If the landing module’s a-rockin’, don’t come a-knockin’...
Officially, nobody has ever had sex in space. What about solo sex, though?
It’s not something NASA has ever been particularly keen to talk about, but certain things can be figured out based on how the rest of the body is treated by weightlessness. Gravity is key to a lot of the body’s processes—the parts below the waist generally benefit from being there, thanks to a gravity assist. Spending extended periods floating around means less fluid can travel to the genitals, fairly key to the physical side of arousal, and the body generates less testosterone, crucial to arousal in men and women.
Life finds a way, though. With the sheer amount of time people spend up there, it’s inevitable. Russian cosmonaut Valeri Polyakov spent 437 days spanning 1994 and 1995 onboard the Mir space station.
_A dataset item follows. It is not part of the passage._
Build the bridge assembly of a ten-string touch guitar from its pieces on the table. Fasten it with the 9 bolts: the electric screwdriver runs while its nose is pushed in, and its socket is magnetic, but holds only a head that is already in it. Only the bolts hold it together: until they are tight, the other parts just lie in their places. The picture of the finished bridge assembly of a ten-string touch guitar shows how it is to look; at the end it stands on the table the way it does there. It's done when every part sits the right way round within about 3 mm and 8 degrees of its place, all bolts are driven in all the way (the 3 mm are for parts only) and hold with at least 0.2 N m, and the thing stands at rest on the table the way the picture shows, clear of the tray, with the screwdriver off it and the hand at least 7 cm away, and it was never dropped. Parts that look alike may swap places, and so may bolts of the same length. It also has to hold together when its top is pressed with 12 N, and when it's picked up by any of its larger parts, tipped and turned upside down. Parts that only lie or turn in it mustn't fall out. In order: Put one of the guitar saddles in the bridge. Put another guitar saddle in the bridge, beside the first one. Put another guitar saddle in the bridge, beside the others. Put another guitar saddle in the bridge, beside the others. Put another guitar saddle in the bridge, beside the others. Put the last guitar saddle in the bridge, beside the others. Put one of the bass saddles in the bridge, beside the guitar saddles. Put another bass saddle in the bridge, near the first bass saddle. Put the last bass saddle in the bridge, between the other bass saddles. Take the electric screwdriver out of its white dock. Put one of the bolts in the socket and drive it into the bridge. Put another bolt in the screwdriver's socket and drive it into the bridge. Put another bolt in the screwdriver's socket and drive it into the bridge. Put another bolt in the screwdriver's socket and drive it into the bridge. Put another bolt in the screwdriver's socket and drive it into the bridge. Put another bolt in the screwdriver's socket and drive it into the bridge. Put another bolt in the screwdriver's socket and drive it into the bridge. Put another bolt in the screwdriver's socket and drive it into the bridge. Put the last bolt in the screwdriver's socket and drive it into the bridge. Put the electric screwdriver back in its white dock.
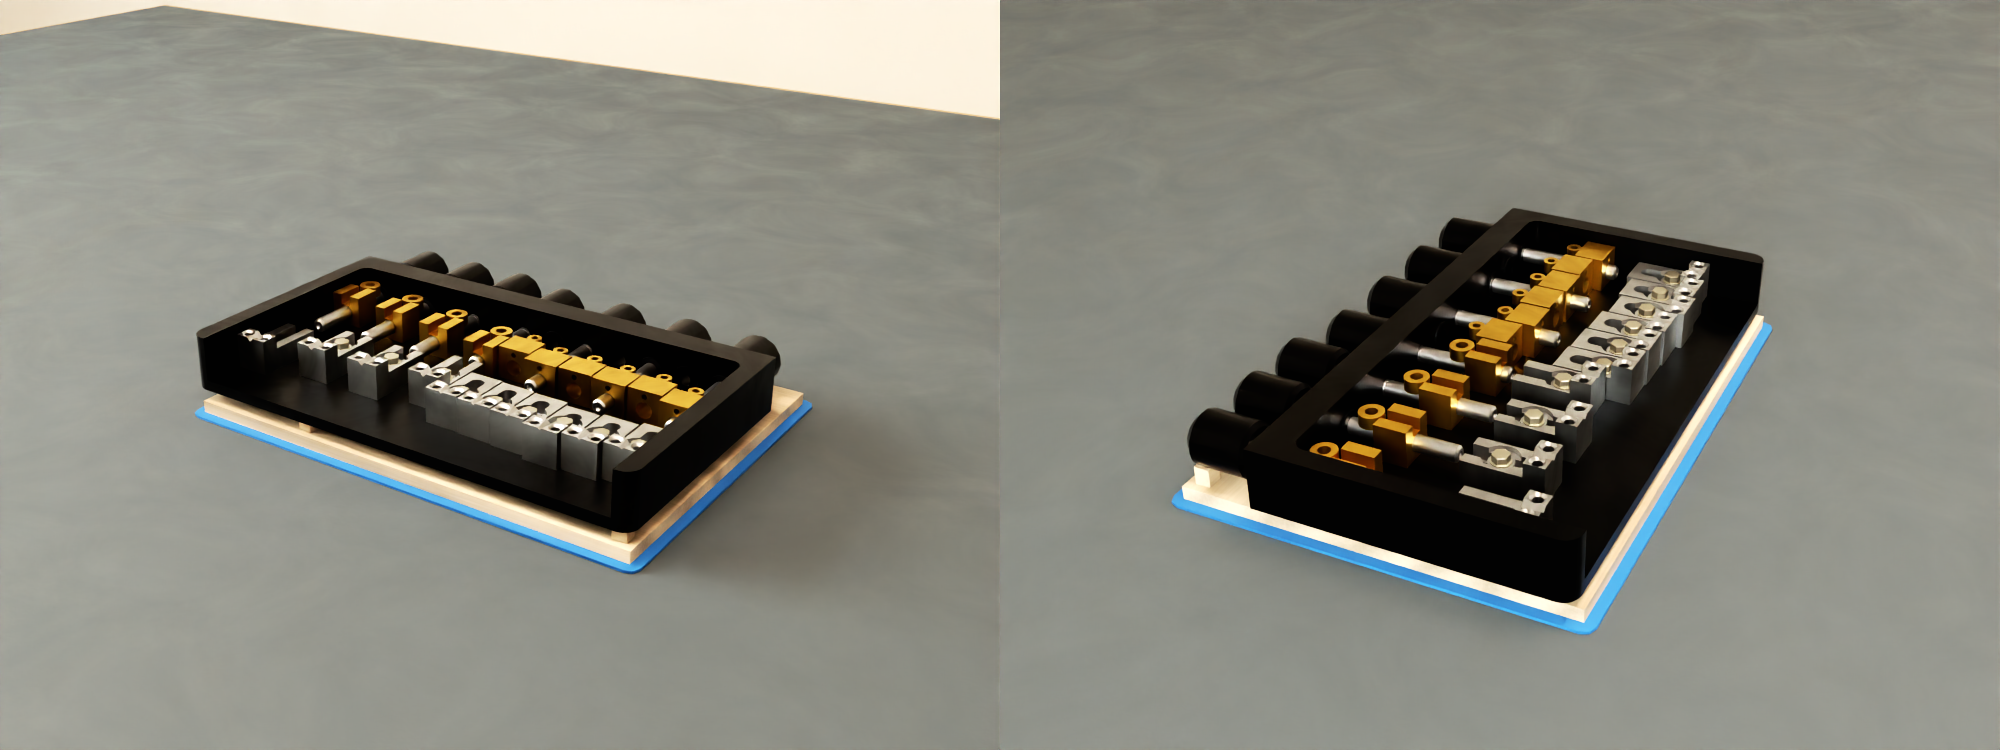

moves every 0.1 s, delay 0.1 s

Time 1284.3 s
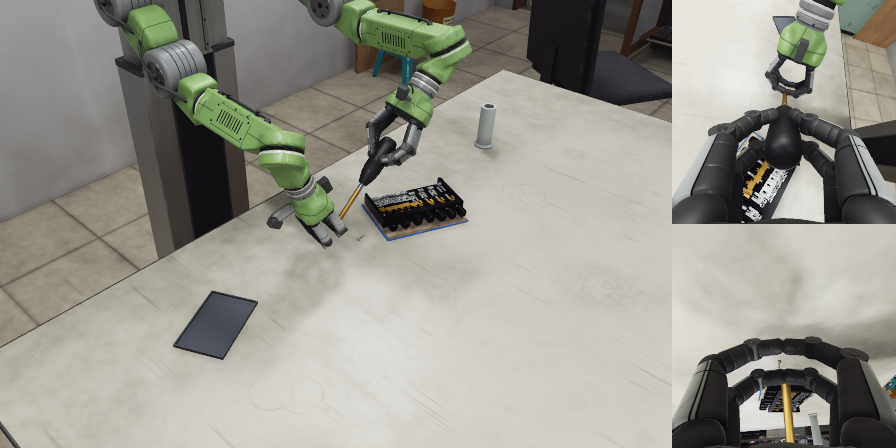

A 2019 survey by a condom company found the average man to masturbate three times a week—at that rate, Polyakov would have had 180 or so periods of him-time even without the stress, loneliness, and everything else. It would have been something of a miracle if he didn’t take himself in hand a few times up there.
And that miracle didn’t take place—Polyakov once noted in his diary, “Psychological Support Service sent us some nice, ‘colorful’ movies which help to recover our will, to act like a normal adult male. There is nothing to be ashamed of.” When Polyakov’s trip was in the planning stages, the idea was floated of sending a sex doll up there with him. Polyakov declined, concerned that he would end up preferring the company of the doll even after returning to Earth.
Other veterans of space travel have been fairly frank about getting it done up there. Speaking to the author Mary Roach for her book Packing For Mars: The Curious Science of Life in the Void, Russian cosmonaut Aleksandr Laveykin described how things went on his 174-day trip to space: “Everybody is doing it, everybody understands. It’s nothing. My friends ask me, ‘How are you making sex in space?’ I say, ‘By hand!’”
In his memoir Riding Rockets: The Outrageous Tales of a Space Shuttle Astronaut, astronaut Mike Mullane writes that at one point he had “an erection so intense it was painful”, adding that he “could have drilled through kryptonite.” Astronaut Scott Kelly was asked about it in an interview and opted to “take the fifth”.
On long missions, male astronauts are at least informally encouraged to ejaculate regularly to avoid prostatitis, with a 2014 paper by NASA advisor Marjorie Jenkins concluding that prolonged exploratory travel would benefit from the people involved doing a bit of prolonged exploring of their own, due to infrequent ejaculation resulting in accumulation of prostate secretions and bacterial growth.
No such advice, formal or informal, is in place for female astronauts, however. While around 90% of astronauts thus far have been men, only 69 women have ever been to space, 100% of the astronauts that have come back to Earth and talked about touching themselves while up there have been men.
(Despite the future of space travel relying on men and women being able to spend enormous lengths of time in space, it hasn’t historically been the most progressive of areas. The all-male crew of Apollo 12 found a surprise waiting for them in their logbooks in the form of Playboy centerfolds hidden within the pages, while the second woman ever in space, Russian Svetlana Savitskaya was presented with an apron by her crewmates.)
Privacy is also an issue. While Mir or the ISS might afford a bit of alone time, on a shuttle you’re pretty much all in there together, all the time. Other than heading to the toilet for a bit of alone time – and the communal poop-pipe isn’t the sexiest of environments—you would generally be reliant on others’ willingness to act busy somewhere on the other side of the room and pretend they didn’t know what was going on. This is how it works in submarines, where everyone simply learns to ignore movements coming from behind the flimsy curtain surrounding a “sleeping” crewmate.
Efficiency would seem to be key, then—getting straight to the point rather than taking one's time. Sweat gathering on the surface of the body tends zero-gravity to pool together and float off in large clumps – again, not something likely to enhance anyone’s experience. All in all, until space travel gets a bit more luxurious and people can enjoy themselves, solo space sex missions are probably best done on the DL. Unlike space travel itself, it’s all about the destination rather than the journey.